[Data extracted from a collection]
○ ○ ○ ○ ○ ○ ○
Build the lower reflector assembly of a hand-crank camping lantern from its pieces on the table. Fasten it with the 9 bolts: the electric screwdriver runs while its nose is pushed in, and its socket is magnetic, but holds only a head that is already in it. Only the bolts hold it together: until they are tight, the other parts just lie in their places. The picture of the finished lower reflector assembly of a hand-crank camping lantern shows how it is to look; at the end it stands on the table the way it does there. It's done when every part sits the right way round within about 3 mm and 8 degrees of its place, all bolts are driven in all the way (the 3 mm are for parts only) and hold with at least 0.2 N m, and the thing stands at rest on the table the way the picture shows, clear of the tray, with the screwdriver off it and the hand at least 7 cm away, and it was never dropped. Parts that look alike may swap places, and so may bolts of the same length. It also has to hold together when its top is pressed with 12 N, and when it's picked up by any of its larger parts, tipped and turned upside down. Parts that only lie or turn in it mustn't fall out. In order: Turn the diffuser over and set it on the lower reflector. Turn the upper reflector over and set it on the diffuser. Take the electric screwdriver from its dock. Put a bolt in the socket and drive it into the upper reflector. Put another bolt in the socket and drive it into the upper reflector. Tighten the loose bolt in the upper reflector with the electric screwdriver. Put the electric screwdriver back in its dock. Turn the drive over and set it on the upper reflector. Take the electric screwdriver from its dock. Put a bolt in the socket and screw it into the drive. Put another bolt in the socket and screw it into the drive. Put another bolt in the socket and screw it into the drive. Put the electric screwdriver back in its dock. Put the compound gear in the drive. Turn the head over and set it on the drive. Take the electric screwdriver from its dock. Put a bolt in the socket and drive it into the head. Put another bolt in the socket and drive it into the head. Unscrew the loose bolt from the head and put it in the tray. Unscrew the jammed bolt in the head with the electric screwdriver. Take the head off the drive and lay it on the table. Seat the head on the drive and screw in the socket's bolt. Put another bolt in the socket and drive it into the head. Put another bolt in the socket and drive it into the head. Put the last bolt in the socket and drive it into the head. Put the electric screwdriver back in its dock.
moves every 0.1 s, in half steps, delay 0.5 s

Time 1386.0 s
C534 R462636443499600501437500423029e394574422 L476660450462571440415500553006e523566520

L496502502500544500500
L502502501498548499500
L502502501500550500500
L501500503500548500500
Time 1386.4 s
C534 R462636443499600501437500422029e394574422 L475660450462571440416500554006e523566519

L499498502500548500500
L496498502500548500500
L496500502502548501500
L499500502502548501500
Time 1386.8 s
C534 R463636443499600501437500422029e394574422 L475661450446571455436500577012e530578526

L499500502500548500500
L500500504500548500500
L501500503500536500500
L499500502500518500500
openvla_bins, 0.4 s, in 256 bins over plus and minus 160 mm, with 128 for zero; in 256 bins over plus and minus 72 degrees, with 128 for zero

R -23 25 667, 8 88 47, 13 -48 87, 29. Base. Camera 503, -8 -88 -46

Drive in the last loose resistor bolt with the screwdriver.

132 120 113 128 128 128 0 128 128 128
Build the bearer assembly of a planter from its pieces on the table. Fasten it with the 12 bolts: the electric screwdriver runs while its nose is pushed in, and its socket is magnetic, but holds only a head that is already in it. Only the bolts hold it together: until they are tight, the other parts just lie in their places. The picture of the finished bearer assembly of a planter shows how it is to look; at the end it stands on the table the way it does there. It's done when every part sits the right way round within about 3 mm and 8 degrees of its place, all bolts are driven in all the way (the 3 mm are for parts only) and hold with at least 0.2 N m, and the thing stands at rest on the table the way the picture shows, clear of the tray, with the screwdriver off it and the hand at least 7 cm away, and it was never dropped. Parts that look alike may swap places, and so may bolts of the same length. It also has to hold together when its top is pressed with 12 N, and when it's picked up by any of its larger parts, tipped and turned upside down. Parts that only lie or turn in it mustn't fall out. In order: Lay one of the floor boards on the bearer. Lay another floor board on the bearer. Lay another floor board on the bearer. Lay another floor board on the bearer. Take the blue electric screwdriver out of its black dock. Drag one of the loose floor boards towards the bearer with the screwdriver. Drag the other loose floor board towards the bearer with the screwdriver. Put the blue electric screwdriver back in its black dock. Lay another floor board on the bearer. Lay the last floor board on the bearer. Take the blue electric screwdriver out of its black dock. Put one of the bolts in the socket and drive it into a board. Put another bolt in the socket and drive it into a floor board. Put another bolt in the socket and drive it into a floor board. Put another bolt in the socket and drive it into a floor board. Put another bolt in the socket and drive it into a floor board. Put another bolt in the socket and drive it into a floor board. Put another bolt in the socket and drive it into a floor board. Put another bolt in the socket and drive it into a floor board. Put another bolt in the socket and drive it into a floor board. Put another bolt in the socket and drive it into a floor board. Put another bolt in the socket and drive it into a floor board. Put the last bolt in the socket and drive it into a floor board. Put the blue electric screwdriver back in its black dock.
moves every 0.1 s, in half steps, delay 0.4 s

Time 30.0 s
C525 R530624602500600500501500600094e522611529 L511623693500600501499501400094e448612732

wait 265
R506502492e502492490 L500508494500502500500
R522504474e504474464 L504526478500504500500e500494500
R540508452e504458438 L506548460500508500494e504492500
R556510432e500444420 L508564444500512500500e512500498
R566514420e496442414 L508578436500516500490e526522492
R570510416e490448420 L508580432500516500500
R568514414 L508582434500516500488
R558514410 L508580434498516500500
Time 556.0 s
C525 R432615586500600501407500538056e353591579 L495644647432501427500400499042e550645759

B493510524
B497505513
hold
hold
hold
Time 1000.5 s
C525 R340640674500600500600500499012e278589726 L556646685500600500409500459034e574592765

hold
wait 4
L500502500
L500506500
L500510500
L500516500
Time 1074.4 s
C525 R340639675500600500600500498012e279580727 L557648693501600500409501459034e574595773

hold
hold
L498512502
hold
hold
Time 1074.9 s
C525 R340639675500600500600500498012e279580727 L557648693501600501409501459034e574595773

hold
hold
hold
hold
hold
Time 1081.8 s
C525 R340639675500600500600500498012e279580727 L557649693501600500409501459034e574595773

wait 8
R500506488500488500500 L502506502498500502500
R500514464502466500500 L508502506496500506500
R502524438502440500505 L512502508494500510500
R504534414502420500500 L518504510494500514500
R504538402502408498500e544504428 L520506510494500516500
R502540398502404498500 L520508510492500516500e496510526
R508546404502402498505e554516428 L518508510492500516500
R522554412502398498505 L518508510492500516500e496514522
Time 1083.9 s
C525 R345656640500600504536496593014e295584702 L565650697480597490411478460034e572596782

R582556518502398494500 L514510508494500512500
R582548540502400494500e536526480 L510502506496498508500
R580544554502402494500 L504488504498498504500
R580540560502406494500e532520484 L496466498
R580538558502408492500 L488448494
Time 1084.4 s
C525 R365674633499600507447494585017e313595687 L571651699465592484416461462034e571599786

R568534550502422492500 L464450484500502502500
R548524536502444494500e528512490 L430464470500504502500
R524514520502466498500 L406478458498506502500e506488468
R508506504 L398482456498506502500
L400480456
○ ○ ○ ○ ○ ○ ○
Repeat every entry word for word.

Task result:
Build the lower reflector assembly of a hand-crank camping lantern from its pieces on the table. Fasten it with the 9 bolts: the electric screwdriver runs while its nose is pushed in, and its socket is magnetic, but holds only a head that is already in it. Only the bolts hold it together: until they are tight, the other parts just lie in their places. The picture of the finished lower reflector assembly of a hand-crank camping lantern shows how it is to look; at the end it stands on the table the way it does there. It's done when every part sits the right way round within about 3 mm and 8 degrees of its place, all bolts are driven in all the way (the 3 mm are for parts only) and hold with at least 0.2 N m, and the thing stands at rest on the table the way the picture shows, clear of the tray, with the screwdriver off it and the hand at least 7 cm away, and it was never dropped. Parts that look alike may swap places, and so may bolts of the same length. It also has to hold together when its top is pressed with 12 N, and when it's picked up by any of its larger parts, tipped and turned upside down. Parts that only lie or turn in it mustn't fall out. In order: Turn the diffuser over and set it on the lower reflector. Turn the upper reflector over and set it on the diffuser. Take the electric screwdriver from its dock. Put a bolt in the socket and drive it into the upper reflector. Put another bolt in the socket and drive it into the upper reflector. Tighten the loose bolt in the upper reflector with the electric screwdriver. Put the electric screwdriver back in its dock. Turn the drive over and set it on the upper reflector. Take the electric screwdriver from its dock. Put a bolt in the socket and screw it into the drive. Put another bolt in the socket and screw it into the drive. Put another bolt in the socket and screw it into the drive. Put the electric screwdriver back in its dock. Put the compound gear in the drive. Turn the head over and set it on the drive. Take the electric screwdriver from its dock. Put a bolt in the socket and drive it into the head. Put another bolt in the socket and drive it into the head. Unscrew the loose bolt from the head and put it in the tray. Unscrew the jammed bolt in the head with the electric screwdriver. Take the head off the drive and lay it on the table. Seat the head on the drive and screw in the socket's bolt. Put another bolt in the socket and drive it into the head. Put another bolt in the socket and drive it into the head. Put the last bolt in the socket and drive it into the head. Put the electric screwdriver back in its dock.
moves every 0.1 s, in half steps, delay 0.5 s

Time 1386.0 s
C534 R462636443499600501437500423029e394574422 L476660450462571440415500553006e523566520

L496502502500544500500
L502502501498548499500
L502502501500550500500
L501500503500548500500
Time 1386.4 s
C534 R462636443499600501437500422029e394574422 L475660450462571440416500554006e523566519

L499498502500548500500
L496498502500548500500
L496500502502548501500
L499500502502548501500
Time 1386.8 s
C534 R463636443499600501437500422029e394574422 L475661450446571455436500577012e530578526

L499500502500548500500
L500500504500548500500
L501500503500536500500
L499500502500518500500
openvla_bins, 0.4 s, in 256 bins over plus and minus 160 mm, with 128 for zero; in 256 bins over plus and minus 72 degrees, with 128 for zero

R -23 25 667, 8 88 47, 13 -48 87, 29. Base. Camera 503, -8 -88 -46

Drive in the last loose resistor bolt with the screwdriver.

132 120 113 128 128 128 0 128 128 128
Build the bearer assembly of a planter from its pieces on the table. Fasten it with the 12 bolts: the electric screwdriver runs while its nose is pushed in, and its socket is magnetic, but holds only a head that is already in it. Only the bolts hold it together: until they are tight, the other parts just lie in their places. The picture of the finished bearer assembly of a planter shows how it is to look; at the end it stands on the table the way it does there. It's done when every part sits the right way round within about 3 mm and 8 degrees of its place, all bolts are driven in all the way (the 3 mm are for parts only) and hold with at least 0.2 N m, and the thing stands at rest on the table the way the picture shows, clear of the tray, with the screwdriver off it and the hand at least 7 cm away, and it was never dropped. Parts that look alike may swap places, and so may bolts of the same length. It also has to hold together when its top is pressed with 12 N, and when it's picked up by any of its larger parts, tipped and turned upside down. Parts that only lie or turn in it mustn't fall out. In order: Lay one of the floor boards on the bearer. Lay another floor board on the bearer. Lay another floor board on the bearer. Lay another floor board on the bearer. Take the blue electric screwdriver out of its black dock. Drag one of the loose floor boards towards the bearer with the screwdriver. Drag the other loose floor board towards the bearer with the screwdriver. Put the blue electric screwdriver back in its black dock. Lay another floor board on the bearer. Lay the last floor board on the bearer. Take the blue electric screwdriver out of its black dock. Put one of the bolts in the socket and drive it into a board. Put another bolt in the socket and drive it into a floor board. Put another bolt in the socket and drive it into a floor board. Put another bolt in the socket and drive it into a floor board. Put another bolt in the socket and drive it into a floor board. Put another bolt in the socket and drive it into a floor board. Put another bolt in the socket and drive it into a floor board. Put another bolt in the socket and drive it into a floor board. Put another bolt in the socket and drive it into a floor board. Put another bolt in the socket and drive it into a floor board. Put another bolt in the socket and drive it into a floor board. Put the last bolt in the socket and drive it into a floor board. Put the blue electric screwdriver back in its black dock.
moves every 0.1 s, in half steps, delay 0.4 s

Time 30.0 s
C525 R530624602500600500501500600094e522611529 L511623693500600501499501400094e448612732

wait 265
R506502492e502492490 L500508494500502500500
R522504474e504474464 L504526478500504500500e500494500
R540508452e504458438 L506548460500508500494e504492500
R556510432e500444420 L508564444500512500500e512500498
R566514420e496442414 L508578436500516500490e526522492
R570510416e490448420 L508580432500516500500
R568514414 L508582434500516500488
R558514410 L508580434498516500500
Time 556.0 s
C525 R432615586500600501407500538056e353591579 L495644647432501427500400499042e550645759

B493510524
B497505513
hold
hold
hold
Time 1000.5 s
C525 R340640674500600500600500499012e278589726 L556646685500600500409500459034e574592765

hold
wait 4
L500502500
L500506500
L500510500
L500516500
Time 1074.4 s
C525 R340639675500600500600500498012e279580727 L557648693501600500409501459034e574595773

hold
hold
L498512502
hold
hold
Time 1074.9 s
C525 R340639675500600500600500498012e279580727 L557648693501600501409501459034e574595773

hold
hold
hold
hold
hold
Time 1081.8 s
C525 R340639675500600500600500498012e279580727 L557649693501600500409501459034e574595773

wait 8
R500506488500488500500 L502506502498500502500
R500514464502466500500 L508502506496500506500
R502524438502440500505 L512502508494500510500
R504534414502420500500 L518504510494500514500
R504538402502408498500e544504428 L520506510494500516500
R502540398502404498500 L520508510492500516500e496510526
R508546404502402498505e554516428 L518508510492500516500
R522554412502398498505 L518508510492500516500e496514522
Time 1083.9 s
C525 R345656640500600504536496593014e295584702 L565650697480597490411478460034e572596782

R582556518502398494500 L514510508494500512500
R582548540502400494500e536526480 L510502506496498508500
R580544554502402494500 L504488504498498504500
R580540560502406494500e532520484 L496466498
R580538558502408492500 L488448494
Time 1084.4 s
C525 R365674633499600507447494585017e313595687 L571651699465592484416461462034e571599786

R568534550502422492500 L464450484500502502500
R548524536502444494500e528512490 L430464470500504502500
R524514520502466498500 L406478458498506502500e506488468
R508506504 L398482456498506502500
L400480456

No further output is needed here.